Random Wikipedia Article time.

Mr. Forbush and the Penguins.
Haha, what a great name for a film. It featured John 'My chest has just exploded' Hurt. I love the film Aliens, apparently they're making a prequel, which sounds like the worst idea in the world. I never see why they want to make prequels/sequels to classic films when it'll look, sound and seem totally different to the films of yesteryear. Just think about the film Alien. Think about the special effects. The grainy camera. Now, with the cameras and technology used now, compared to the technology used then, it'll look totally out of place, even more so seeing as they're doing a prequel to an 80s film. It'll look totally out of place and its bound to end up as a 2* film. Gutting. Lets move on.

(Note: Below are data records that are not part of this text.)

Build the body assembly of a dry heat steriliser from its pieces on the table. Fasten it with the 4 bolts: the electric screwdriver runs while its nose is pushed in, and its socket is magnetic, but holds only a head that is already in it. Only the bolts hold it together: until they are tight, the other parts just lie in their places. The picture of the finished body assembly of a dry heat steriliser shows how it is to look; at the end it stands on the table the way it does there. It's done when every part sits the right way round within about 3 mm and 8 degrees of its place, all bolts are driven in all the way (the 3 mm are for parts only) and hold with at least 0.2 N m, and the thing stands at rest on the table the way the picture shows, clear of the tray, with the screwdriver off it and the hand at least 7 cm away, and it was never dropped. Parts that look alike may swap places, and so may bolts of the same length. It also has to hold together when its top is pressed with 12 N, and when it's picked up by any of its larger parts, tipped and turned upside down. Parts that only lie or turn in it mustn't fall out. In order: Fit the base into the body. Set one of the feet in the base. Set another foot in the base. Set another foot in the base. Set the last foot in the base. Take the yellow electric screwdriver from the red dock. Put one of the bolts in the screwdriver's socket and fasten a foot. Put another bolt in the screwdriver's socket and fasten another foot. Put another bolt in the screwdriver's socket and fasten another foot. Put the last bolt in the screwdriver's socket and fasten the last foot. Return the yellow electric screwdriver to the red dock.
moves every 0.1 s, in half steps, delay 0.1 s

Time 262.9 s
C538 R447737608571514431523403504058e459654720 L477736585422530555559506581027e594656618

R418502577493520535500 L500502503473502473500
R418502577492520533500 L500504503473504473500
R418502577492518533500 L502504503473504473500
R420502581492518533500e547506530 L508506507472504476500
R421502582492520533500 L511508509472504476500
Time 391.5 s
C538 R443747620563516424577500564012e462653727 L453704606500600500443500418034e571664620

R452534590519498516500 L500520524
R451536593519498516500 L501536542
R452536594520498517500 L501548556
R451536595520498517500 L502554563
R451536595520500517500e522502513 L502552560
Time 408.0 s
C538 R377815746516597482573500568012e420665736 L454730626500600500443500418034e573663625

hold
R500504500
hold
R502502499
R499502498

St. Marys Beneficial Society Hall (Upper Marlboro, Maryland)
Jesus Christ, the picture of the hall on here looks more like one of those old-style whorehouses you see in Westerns than a Roman Catholic meeting place. My church in Fleetwood is called St. Marys. I was baptised there, had my first communion there, confirmed there, and even read from the scriptures there. During my early teenage years I was a full believer in God. Only because I had the fear of him in my mind. I only believed because I was scared of what would happen if I didn't believe, I was scared of what would happen if I didn't pray every night. At the age of 16 I realised that fear wasn't really how I should want to believe in a higher power, and if I was no longer scared, I no longer believed. Not that I don't want to believe, I'd love to have that sense of being watched over by someone of great power, but personally I believe that my family and friends could offer all the safety and support that I needed.
That, and the thought of going to church at 10am every Sunday and having to kneel down on what can only be compared to a method of medieval torture didn't really appeal.

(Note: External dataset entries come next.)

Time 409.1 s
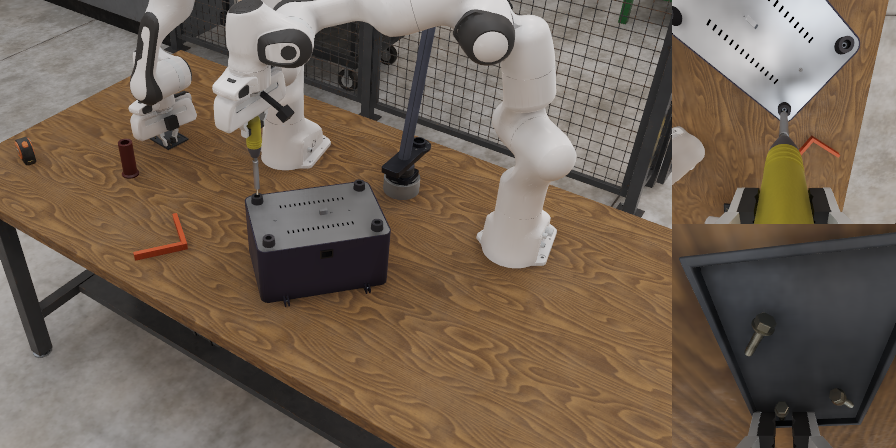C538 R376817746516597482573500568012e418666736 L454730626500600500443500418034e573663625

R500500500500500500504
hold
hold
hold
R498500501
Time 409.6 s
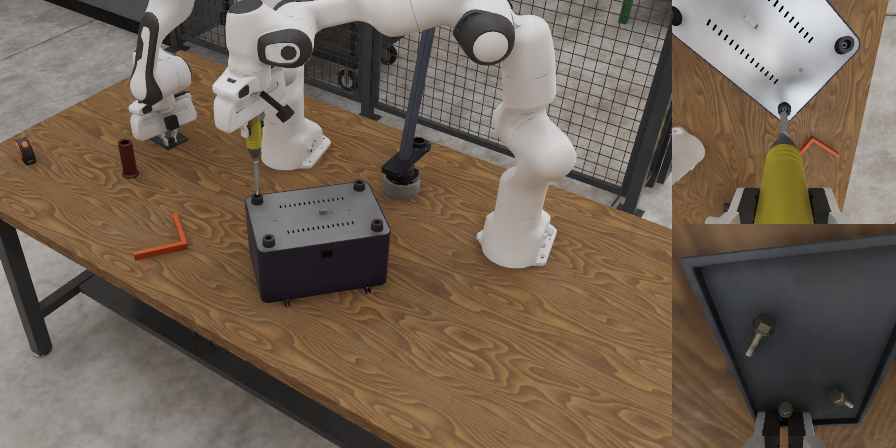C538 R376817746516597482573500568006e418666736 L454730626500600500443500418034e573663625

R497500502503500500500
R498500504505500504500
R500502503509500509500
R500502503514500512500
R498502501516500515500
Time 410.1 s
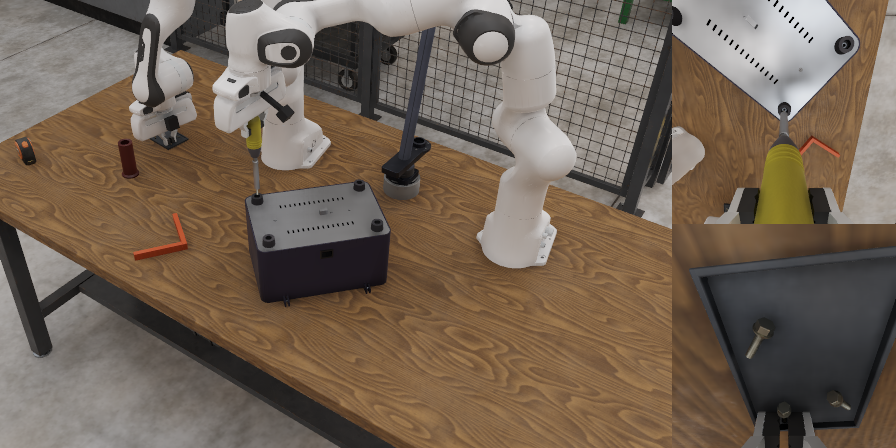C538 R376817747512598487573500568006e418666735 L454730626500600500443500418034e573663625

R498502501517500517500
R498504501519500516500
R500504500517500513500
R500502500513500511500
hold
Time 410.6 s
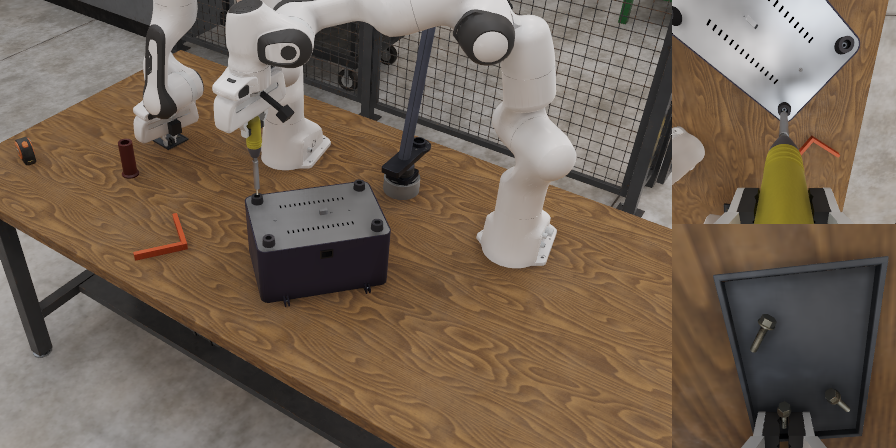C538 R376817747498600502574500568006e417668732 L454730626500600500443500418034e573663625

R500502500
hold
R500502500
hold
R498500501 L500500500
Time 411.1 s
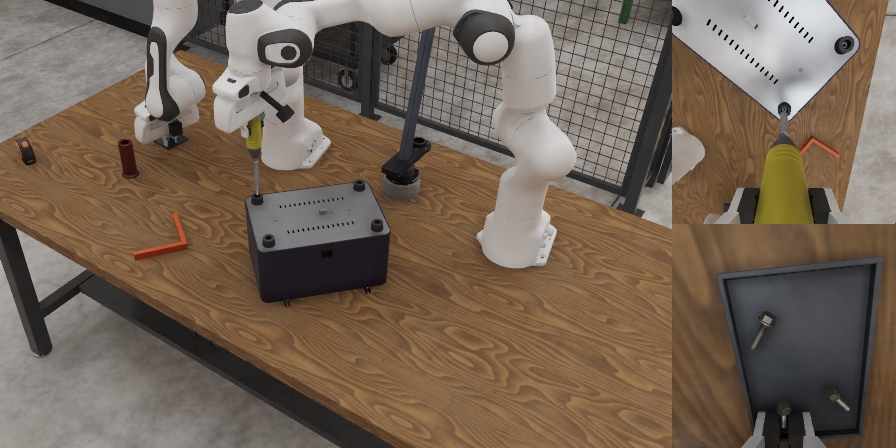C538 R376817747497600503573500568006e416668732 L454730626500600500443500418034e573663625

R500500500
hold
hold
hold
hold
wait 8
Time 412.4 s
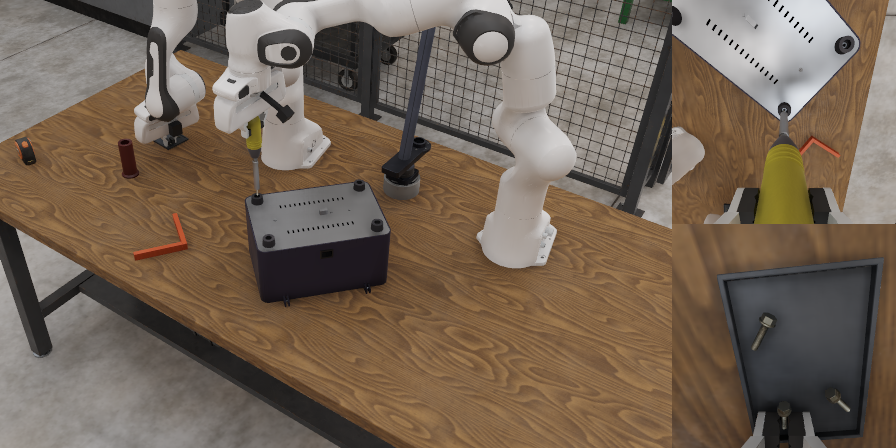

1983 Congoleum Classic - Doubles
A tennis tournament won by a pair of yanks. My Auntie had, and still has, 3 beach chalets along Fleetwood beach. I had the happiest times of my childhood down there at Summer, and I remember at the age of 14 being asked to play tennis by a brown-haired girl whose Mum owned a chalet a few doors down from my Aunties. She was wearing a blue top, white skirt and had extraordinarily red lips. In a beautiful kind of way though. We must have played tennis against each other for a good 4 weeks throughout the Summer holidays. She was probably my first girl crush I ever had, we got along so well and the memories are so vivid still in my mind, its incredible. Surely the men who read this can imagine how great and on fire you felt for the first girl you really, really liked during your pubescent years. There was no sexual feelings there I might add, even though she was (now remember we were both 14 at the time so its ok to say this) disgustingly hot, it was just (in Bernard Black's words) I wanted her to 'be my summer girl, and in the Autumn, I'll dump her, as she was my Summer Girl'. Ahhhh. Nostalgia.

My brothers just got a tattoo saying "Carpe Diem", which I find ironic considering his epilepsy.

That'll do for now.

Love and Mr. Nice, the scariest, funniest autobiography I've ever read.